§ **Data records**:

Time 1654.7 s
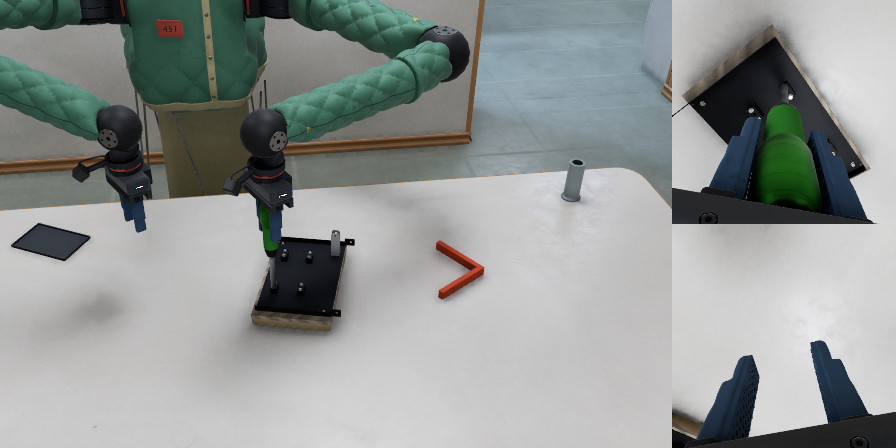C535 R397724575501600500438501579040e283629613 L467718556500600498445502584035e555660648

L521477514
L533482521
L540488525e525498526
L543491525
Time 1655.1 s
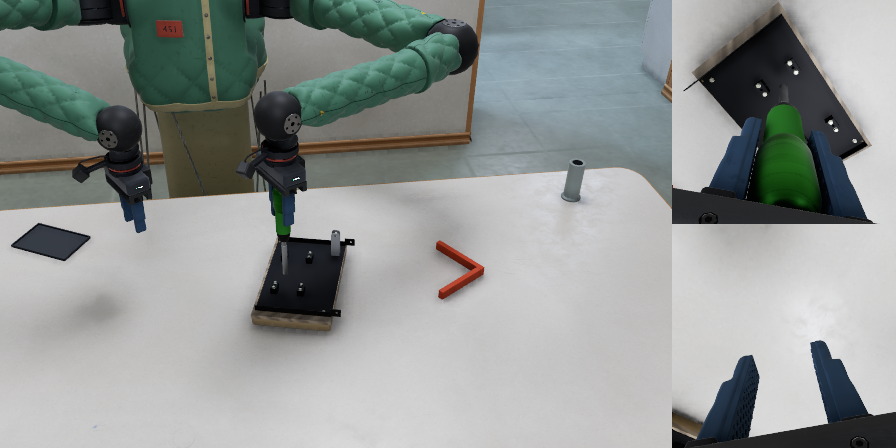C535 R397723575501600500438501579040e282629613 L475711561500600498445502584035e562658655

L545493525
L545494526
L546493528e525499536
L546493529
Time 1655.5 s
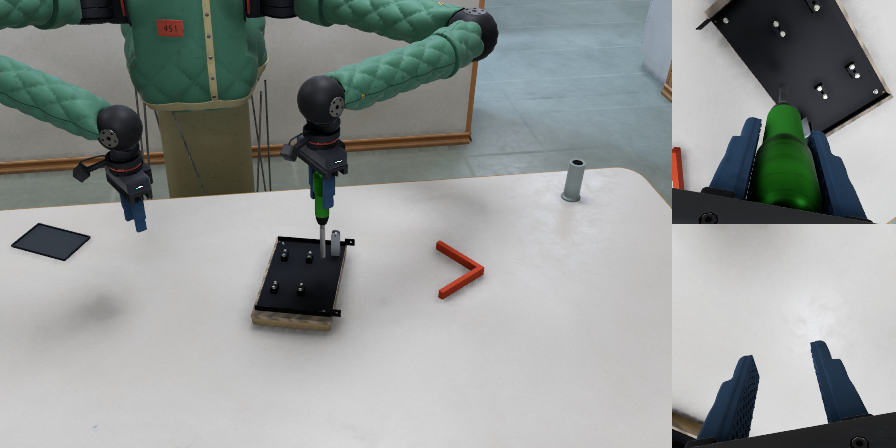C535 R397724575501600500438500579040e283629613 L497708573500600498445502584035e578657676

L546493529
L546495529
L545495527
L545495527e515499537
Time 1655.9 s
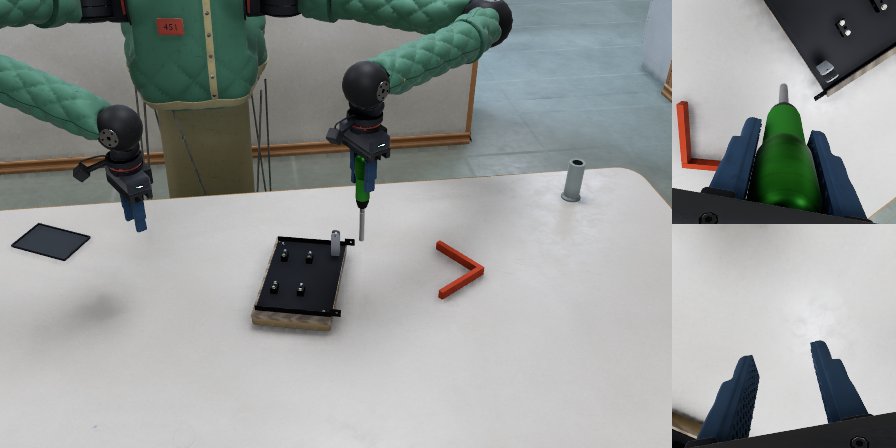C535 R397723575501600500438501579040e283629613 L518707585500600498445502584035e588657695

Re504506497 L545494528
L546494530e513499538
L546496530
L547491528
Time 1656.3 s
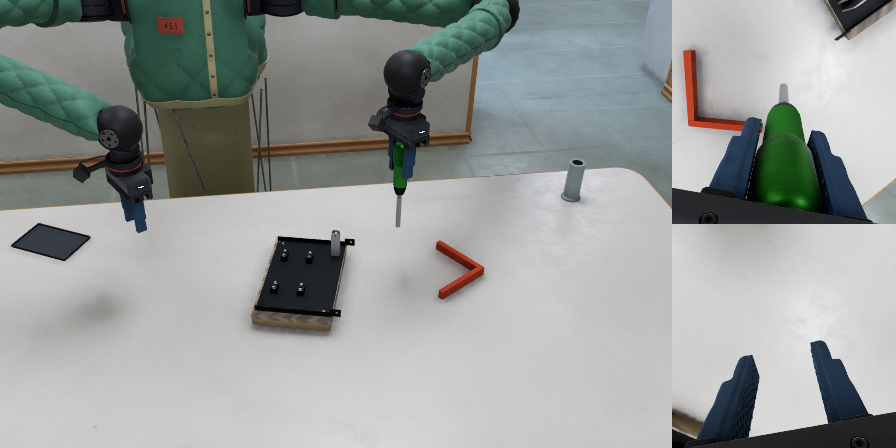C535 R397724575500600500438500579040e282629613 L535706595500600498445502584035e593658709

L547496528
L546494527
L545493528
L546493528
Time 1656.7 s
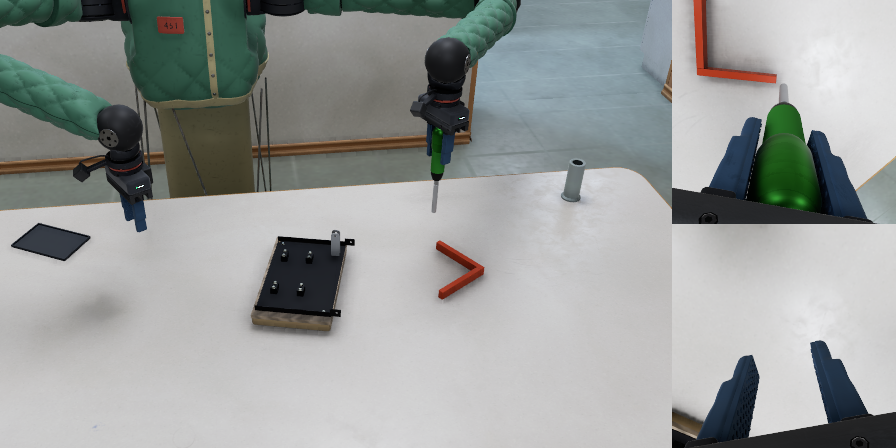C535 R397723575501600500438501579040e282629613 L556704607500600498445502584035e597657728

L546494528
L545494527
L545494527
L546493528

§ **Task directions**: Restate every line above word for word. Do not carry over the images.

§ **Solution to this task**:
Time 1654.7 s
C535 R397724575501600500438501579040e283629613 L467718556500600498445502584035e555660648

L521477514
L533482521
L540488525e525498526
L543491525
Time 1655.1 s
C535 R397723575501600500438501579040e282629613 L475711561500600498445502584035e562658655

L545493525
L545494526
L546493528e525499536
L546493529
Time 1655.5 s
C535 R397724575501600500438500579040e283629613 L497708573500600498445502584035e578657676

L546493529
L546495529
L545495527
L545495527e515499537
Time 1655.9 s
C535 R397723575501600500438501579040e283629613 L518707585500600498445502584035e588657695

Re504506497 L545494528
L546494530e513499538
L546496530
L547491528
Time 1656.3 s
C535 R397724575500600500438500579040e282629613 L535706595500600498445502584035e593658709

L547496528
L546494527
L545493528
L546493528
Time 1656.7 s
C535 R397723575501600500438501579040e282629613 L556704607500600498445502584035e597657728

L546494528
L545494527
L545494527
L546493528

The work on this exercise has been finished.